Les Navis, c’est le nom de ces indigènes bleus, vivant dans leur forêt sacrée, en connexion avec la nature, les arbres et leurs ancêtres. Hélas, leur sous-sol, riche en minerai, est convoité par une compagnie minière, dont les mercenaires entendent bien déloger de gré ou de force ce peuple indésirable. Le film Avatar pulvérise tous les records cinématographiques et pourrait bien devenir aussi un symbole mondial anticolonialiste et écologiste. Un petit tour du monde pour s’en convaincre.

La Chine tout d’abord, où le film est déprogrammé. «Pour écrire son film, le réalisateur a dû certainement vivre en Chine plusieurs années», s'amuse Li Chengpeng, un blogueur très populaire. En Chine, les géants du bâtiment, chassent les paysans de chez eux pour s’emparer de leurs terres. Ces opérations sont menées par des escadrons privés, agissant en toute impunité, les redoutables cheng guan, qui n’ont rien à envier aux hommes de l’affreux colonel Miles Quaritch du film. «Les cheng guan pourraient presque demander un copyright à James Cameron», résumait, cette semaine, un autre internaute chinois.

Le week-end passé, des Palestiniens du village de Bil’in se sont déguisés en Navis, ces indigènes bleus, pour manifester face aux soldats israéliens. Bil’in est un village de Palestine, qui lutte pacifiquement pour sa survie. L’Etat d’Israël a en effet annexé près de 60% des terres villageoises. Soutenus par des activistes israéliens et internationaux, les habitants de Bil’in manifestent tous les vendredis devant ce chantier de la honte, bravant la violence de l’armée israélienne. Les gens de Bil’in l’affirment : «Avatar parle d’un peuple opprimé qui combat l’occupant, c’est ce qui se passe ici. Sauf qu’Avatar est un film, et chez nous c’est la réalité.»

Les Tibétains, victimes de longue date des Chinois, disent la même chose, voyant aujourd’hui leurs territoires dévastés et leurs forêts rasées.

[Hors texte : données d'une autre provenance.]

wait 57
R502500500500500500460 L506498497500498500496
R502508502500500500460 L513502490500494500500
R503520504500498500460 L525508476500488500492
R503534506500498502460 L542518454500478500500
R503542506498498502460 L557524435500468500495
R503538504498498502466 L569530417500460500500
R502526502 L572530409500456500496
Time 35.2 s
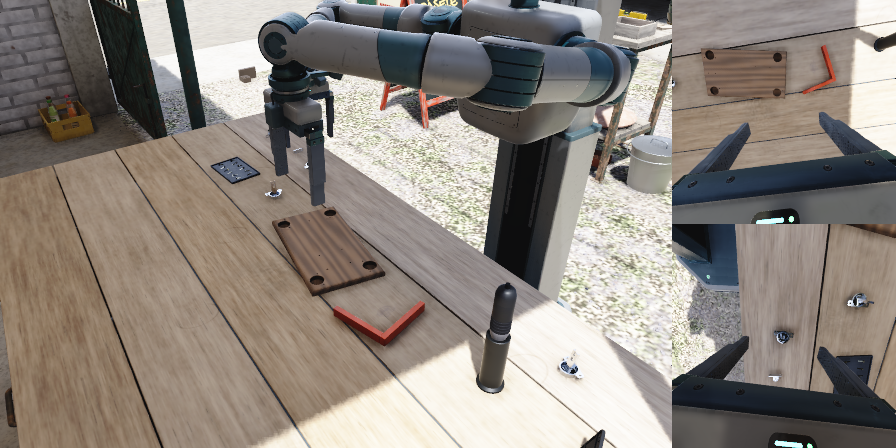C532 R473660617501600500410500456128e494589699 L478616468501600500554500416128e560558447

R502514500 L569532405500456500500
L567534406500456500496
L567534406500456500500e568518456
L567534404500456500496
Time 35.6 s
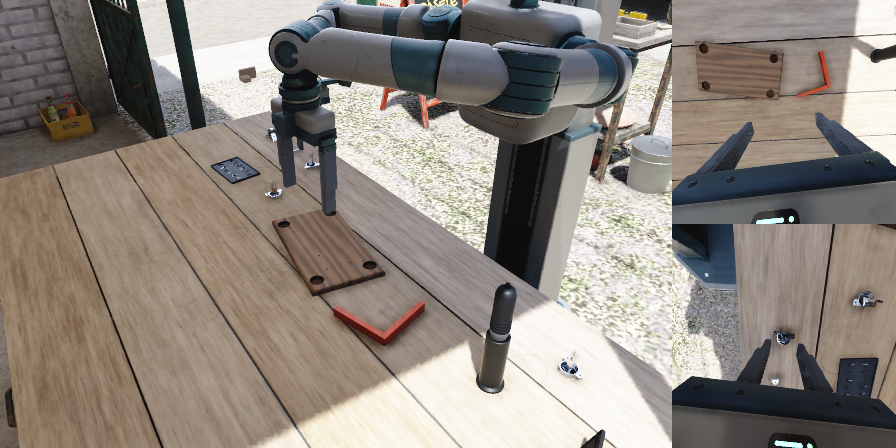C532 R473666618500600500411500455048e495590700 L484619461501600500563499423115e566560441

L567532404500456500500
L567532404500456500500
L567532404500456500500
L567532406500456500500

En Inde, dans l’Etat de l’Orissa (Indes orientales), une tribu isolée les Dongria Kondh vivent sur une montagne sacrée, dont le sous-sol est hélas bourré de bauxite (matière première de l’aluminium). Une compagnie minière la Vedanta a repéré le magot et veut mettre la main dessus. Le proprio de cette entreprise, un Indien, nommé Anil Agarwal, vit à Londres. Lui n’est pas vraiment dans le besoin, il est milliardaire. Les Dongria Kondh résistent : ils savent que si leur montagne est éventrée, eux n’existeront plus. L’exploitation de cette mine ravagerait l’environnement, détruisant du même coup la vie de la tribu. Les indigènes, soutenus dans leurs lutte par l’ONG Survival, lancent un appel à James Cameron, le réalisateur du film, en ces termes : «Avatar est une fiction… bien réelle ! Venez en aide aux Dongria Kondh. Nous avons vu votre film – maintenant, visionnez le nôtre.» C’est un film de dix minutes: Mine : histoire d’une montagne sacrée.

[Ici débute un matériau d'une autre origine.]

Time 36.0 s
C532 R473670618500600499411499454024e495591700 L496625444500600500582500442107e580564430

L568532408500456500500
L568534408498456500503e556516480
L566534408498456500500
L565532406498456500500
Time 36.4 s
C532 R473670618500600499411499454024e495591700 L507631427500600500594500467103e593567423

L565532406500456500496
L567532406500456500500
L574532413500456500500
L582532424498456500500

Survival utilise à fond Avatar pour lancer des appels et nous rapporte des témoignages: un Penan du Sarawak (partie Malaisienne de l’île de Bornéo) se confie: «Nous, le peuple penan, ne pouvons vivre sans la forêt. Elle nous protège et nous la protégeons. Nous comprenons les plantes et les animaux parce que nous habitons ici depuis de nombreuses années, depuis des temps immémoriaux. Les Navis d’Avatar se lamentent parce que leur forêt est détruite. Il en est de même pour nous, les Penan. Les compagnies d’exploitation forestière abattent nos grands arbres, polluent nos rivières et font disparaître notre gibier.»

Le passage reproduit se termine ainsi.